Chai Discovery is an artificial intelligence biotechnology company applying generative models to molecular design, with a focus on de novo antibody discovery. Founded in 2024 by a team drawn from organizations including OpenAI, Meta FAIR, Stripe, and Google X, the company aims to move computational antibody design beyond binding prediction toward generating real, drug-like therapeutic candidates with atomic precision.

The company's flagship model, Chai-2, is described as a zero-shot generative platform for de novo antibody design. Chai Discovery has reported that Chai-2 can design full-length monoclonal antibodies, rather than only fragments, and that it achieved double-digit experimental success rates in laboratory validation, a substantial improvement over earlier computational approaches. The company has also reported that a large share of designed antibodies met common preclinical selection standards across many target antigens.

Chai Discovery is backed by OpenAI and a syndicate of life-sciences and technology investors. It raised approximately $30 million in seed funding, followed by a $70 million Series A announced in August 2025, and a $130 million Series B announced in December 2025 that valued the company at roughly $1.3 billion and brought total financing above $225 million. The Series B was co-led by Oak HC/FT and General Catalyst, with participation from Thrive Capital, OpenAI, and others.

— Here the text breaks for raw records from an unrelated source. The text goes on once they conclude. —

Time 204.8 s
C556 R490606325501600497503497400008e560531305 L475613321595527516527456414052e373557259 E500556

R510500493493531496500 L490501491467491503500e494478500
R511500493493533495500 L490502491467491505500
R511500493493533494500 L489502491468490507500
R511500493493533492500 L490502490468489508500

The company's positioning centers on shortening the path from target to validated antibody candidate, which is one of the most expensive and time-consuming stages of therapeutic development. By generating candidates computationally and validating experimentally, Chai Discovery seeks to compress discovery timelines and expand the range of targets that can be addressed.

As an early-stage research-driven company, Chai Discovery operates in a domain where laboratory validation, regulatory pathways, and clinical outcomes ultimately determine impact. Organizations evaluating the company should weigh the strength of its reported experimental results against the long timelines and uncertainties inherent in drug discovery.